As I mentioned, there is an amount of overlap associated with that, meaning, many patients that have translocations have MYC protein upregulation. That's obviously the driver, the protein being the driver in this case. With regards to other malignancies, in solid tumors, we predominantly find gene amplifications, increasing copy number with respect to MYC.

is an interesting one, simply because that is where we find higher expression of MYC. In other solid tumor cancers, prevalence, higher prevalence of MYC translocations appear to occur in patients with triple negative breast cancer, for example. Subpopulations of patients with colorectal cancer and hepatocellular cancer.

And then as I mentioned, a few different pediatric cancers, and in particular, medulloblastomas that are driven by cemic amplifications, a high percentage of them, especially the poorest prognosis group, or the highest risk group.

And then a significant portion of patients, pediatric patients with neuroblastoma that are driven by NMYC amplification NMC. I hope that answers your questions. And the DLBCL, obviously, is where we have majority of our data and up to one-third of those patients are thought to be altered for MYC in one form or another.

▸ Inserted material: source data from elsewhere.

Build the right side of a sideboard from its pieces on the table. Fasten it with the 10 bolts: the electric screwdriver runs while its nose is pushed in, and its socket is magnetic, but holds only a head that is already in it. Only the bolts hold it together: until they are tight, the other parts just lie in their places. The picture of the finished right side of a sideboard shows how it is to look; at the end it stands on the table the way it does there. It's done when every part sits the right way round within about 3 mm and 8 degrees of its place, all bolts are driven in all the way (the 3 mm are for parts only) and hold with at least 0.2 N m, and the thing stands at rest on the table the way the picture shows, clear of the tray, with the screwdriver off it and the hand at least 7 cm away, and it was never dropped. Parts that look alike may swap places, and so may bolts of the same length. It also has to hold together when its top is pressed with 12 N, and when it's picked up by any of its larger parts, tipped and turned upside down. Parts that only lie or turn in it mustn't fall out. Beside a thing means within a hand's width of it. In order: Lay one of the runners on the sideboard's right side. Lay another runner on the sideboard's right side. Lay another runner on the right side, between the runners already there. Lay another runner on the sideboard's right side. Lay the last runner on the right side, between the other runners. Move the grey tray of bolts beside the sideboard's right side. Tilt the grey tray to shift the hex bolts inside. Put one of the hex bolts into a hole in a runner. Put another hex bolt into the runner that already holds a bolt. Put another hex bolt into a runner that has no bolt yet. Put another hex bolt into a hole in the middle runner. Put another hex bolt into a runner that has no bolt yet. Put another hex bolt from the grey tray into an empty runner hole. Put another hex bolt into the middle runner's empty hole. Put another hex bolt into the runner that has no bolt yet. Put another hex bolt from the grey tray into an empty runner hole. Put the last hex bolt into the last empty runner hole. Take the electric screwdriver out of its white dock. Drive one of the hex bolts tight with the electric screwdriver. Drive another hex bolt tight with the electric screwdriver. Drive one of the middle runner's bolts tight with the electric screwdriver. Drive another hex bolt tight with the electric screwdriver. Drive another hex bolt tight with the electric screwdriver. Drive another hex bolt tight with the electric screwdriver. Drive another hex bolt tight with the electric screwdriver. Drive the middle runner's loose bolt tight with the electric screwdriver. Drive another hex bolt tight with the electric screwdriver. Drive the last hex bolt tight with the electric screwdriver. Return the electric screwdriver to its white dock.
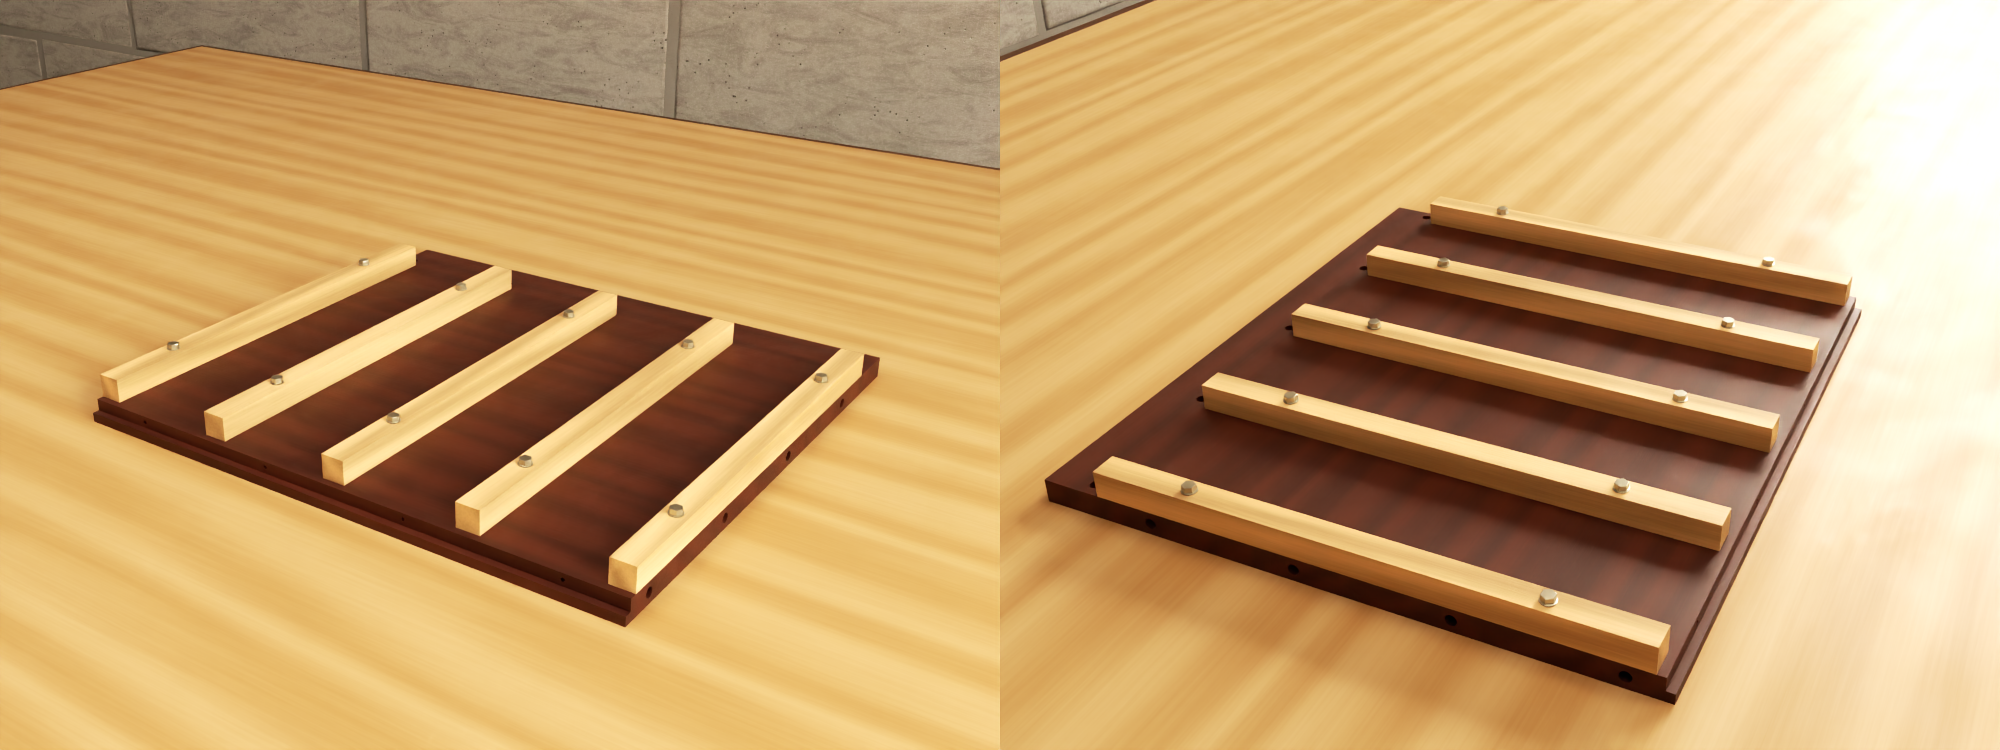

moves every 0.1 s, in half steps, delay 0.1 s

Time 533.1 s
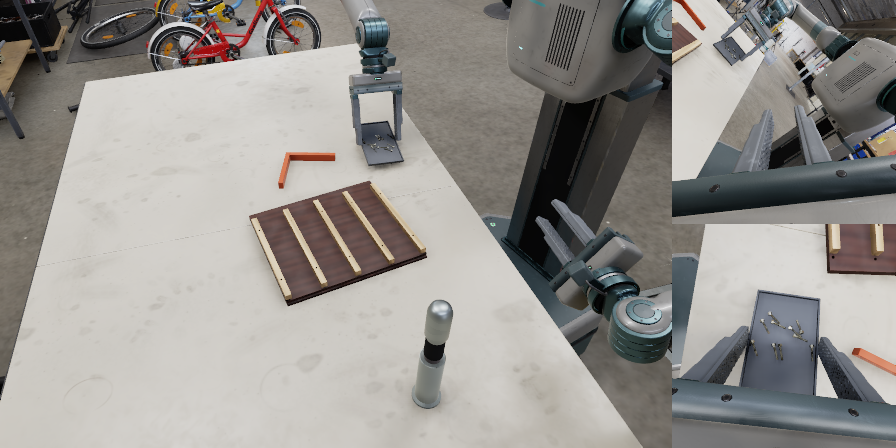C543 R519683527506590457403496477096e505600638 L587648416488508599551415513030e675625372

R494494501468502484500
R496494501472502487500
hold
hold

Great. That answered the question. One of my other question is for Mike. On your last caller, I just want to get a sense of what's the timeline for paying off the Erivedge royalty debt?

2019 is what we're currently forecasting.

And the partnership will end --?

The composition matter IP goes to late 2020s, end of 2028. So there's a lot of royalty life after that debt is repaid.

Got you. All right. Well, thank you very much for taking my questions.

Thank you. That does conclude our Q&A session for today. I would now like to turn the call back over to management for any further remarks.

Thank you. Lastly, I would like to extend a thank you to all the employees of Curis for their hard work and bringing our programs to the state that they are in, and allowing us to progress the Company to one that is focused on developing effective drugs for patients with cancer, and our eventual goal of commercializing some of these drugs.

I would also like to thank all of the patients and their families who participate in our trials and make these studies and analyses possible. And lastly, again, I would like to thank all of the hard work that Mike and Jaye have done for the Company to bringing us to this stage as well. Thank you.

Ladies and gentlemen, thank you for your participation in today's conference. This does conclude today's program. You may all disconnect. Everyone have a great day.